Investasi berkedok penggandaan uang. Korban yang menyetor uang kepada pelaku, akan mendapatkan keuntungan yang menggiurkan. Contohnya, korban menyetor uang kepada pelaku sebesar Rp 500.000, akan menjadi Rp 600.000 bila korbannya hanya mengikuti investasi tersebut selama satu hari. Jika mengikuti selama 2 hari, akan digandakan menjadi Rp 650.000. Namun setiap transaksi akan dikenakan biaya potongan admin sebesar Rp 40 ribu.

Seperti yang dialami salah seorang korban berinisial MV. Dia menceritakan, awalnya pada Januari 2018, pelaku menghubunginya dan menawarkan kerja sama untuk menginvestasikan uangnya untuk digandakan seperti investor-investor lainnya yang telah mendapat keuntungan terlebih dahulu dari hasil investasi online tersebut.

“Saya awalnya tidak percaya setelah dia (pelaku) menawarkan saya, tapi saya tanya korban-korban lainnya katanya pelaku ini memang betul bisa menggandakan uang. Disamping itu, pelaku juga punya profil yang bisa dipercaya, apalagi dia seorang istri polisi, sehingga beberapa saat kemudian saya menyetor uang Rp 40 juta,” kata MV kepada wartawan.

Setelah menyetorkan uang Rp 40 juta, pelaku menjanjikan keuntungan seperti yang telah disepakati bersama. Namun, hari dimana janji yang telah disepakati tiba, dirinya yang menagih malah diputar-putar oleh pelaku.
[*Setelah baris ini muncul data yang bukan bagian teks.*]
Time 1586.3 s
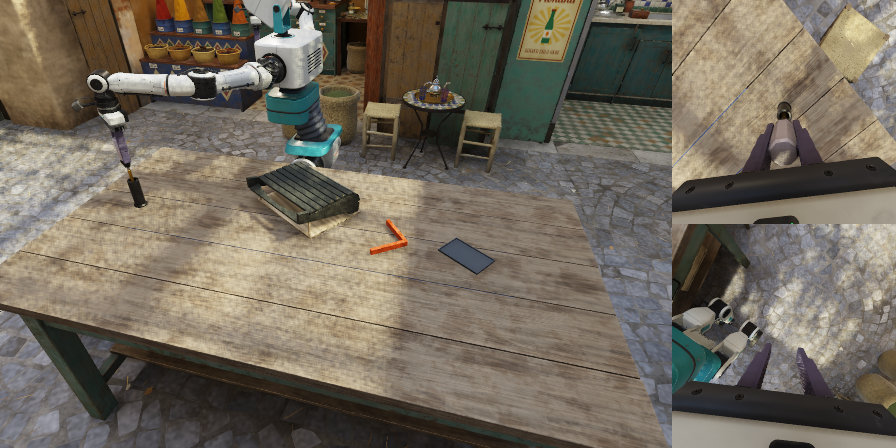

Menurut MV, saat menanyakan kepada AA, dia malah berbelit-belit dengan banyak alasan dan juga mengaku kolaps (bangkrut). “Nah, terus uang semua nasabah lari kemana. Saat dia mengaku kolaps, besoknya dia masih mengambil salah satu nasabah punya uang lagi. Baru, uang semua lari kemana. Kami datang disini cuma meminta modal kami kembali kalau memang tidak ada keuntungan,” ketusnya.

Informasi yang dihimpun Koran ini, awalnya pelaku membuat status di akun facebook Afikashop dan menawarkan korban-korbannya investasi "AMANAH". Korban menyetor uang yang telah ditentukan oleh pelaku dan akan digandakan sesuai jangka hari yang telah ditentukan, dan paling lambat 3 hari akan dicairkan  modal serta keuntungannya.

Setelah menawarkan di medsos, para korban tergiur dan menginvestasikan dana mereka kepada pelaku. Investasi tersebut awalnya berjalan lancar sehingga korban-korban yang merasa percaya dengan pelaku, menginvestasikan uang yang lebih besar lagi dengan harapan mendapatkan keuntungan yang lebih besar pula.

Namun setelah berjalan dua bulan, pelaku mengaku kolaps sehingga tidak dapat mengembalikan modal serta keuntungan korban-korbannya. Diduga investasi bodong, puluhan warga yang didominasi ibu-ibu, meminta pihak kepolisian Polres Sorong Kota untuk memediasai kasus dugaan penipuan yang dilakukan oleh AA.

Pihak kepolisian yang mendapat laporan ibu-ibu korban investasi, kemudian memanggil pelaku untuk  dipertemukan di Mapolres Sorong Kota.  “Kita minta kejelasan, kalau tidak kita bikin laporan polisi saja. Kita semua sudah sepakat, pasrah kalau memang tujuannya untuk menipu,” ujar salah satu korban.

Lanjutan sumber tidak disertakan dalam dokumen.